How to Customize the Database Schema

Meerkat DSA uses Prisma as an ORM for interacting with the database. If you want to change the database schema, you may do so using the normal methods for updating Prisma schema and the Prisma client.

Maximum entries

There is a maximum of 2.1 billion entries possible in the database. There is almost no way any reasonable use case would ever use this many entries, and the DIT should be spread across multiple DSAs long before this maximum is reached.

Note that entries are soft-deleted, meaning that they are not truly "deleted" from the database, but merely marked as deleted with a deletion timestamp.

If you run low on storage space, deleting these soft-deleted entries can be a good way to reclaim some space.

Bulk Insertion

In Meerkat DSA, you can insert a large number of entries either through the Directory Access Protocol (DAP) addEntry operation, or you can bypass the Directory protocols entirely and insert entries directly into the database.

The former method is good for when you need to insert up to 100,000 entries or so. The former method will ensure that you do not violate schema, object class definitions, and access controls, but it will be much slower than the alternative. If you use this method, you should ensure that the NodeJS runtime is not using debugging and that the client you are using for the insertion is not authenticating between each entry addition; in other words, you should ensure that the same authenticated session is used to insert all entries.
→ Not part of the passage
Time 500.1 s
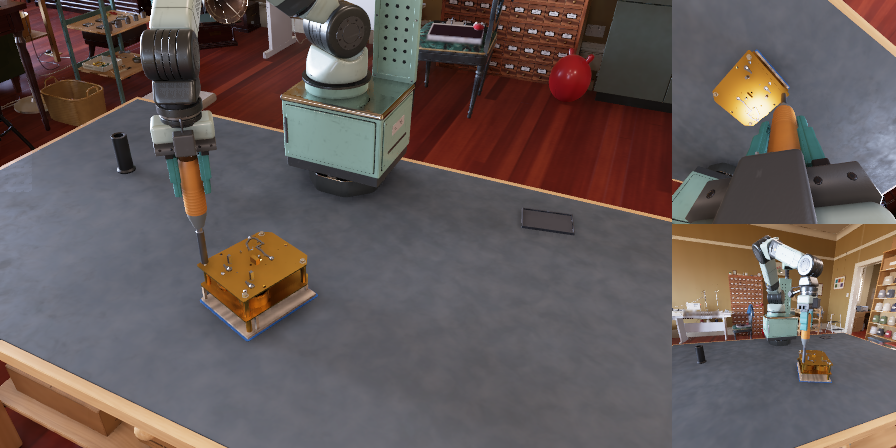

Direct insertion into the database, on the other hand, will be much faster, but you have a greater chance of screwing up and not inserting what you expected.

Note that entries will not be validated when they are read and searched--not when they are inserted. This means that, for instance, if you have a violation of the object class (such as by missing a mandatory attribute), Meerkat DSA will be oblivious to this change, and there will usually not be any degredation of functionality, but entries could still be technically incorrect. Be aware that there are cases where invalid entries could have catastrophic effects: inserting an invalid access control subentry, for instance, could introduce a severe security vulnerability!

Bulk Insertion Mode

Bulk insertion mode can be enabled by setting the MEERKAT_BULK_INSERT_MODE environment variable to 1. This is a dangerous setting and should only be used when the DSA is not exposed to the public Internet, because all access controls are disabled. This will only make insertions very slightly faster.

According to empirical experiments, it seems that you should be able to insert about 10 entries per second when using bulk insertion mode.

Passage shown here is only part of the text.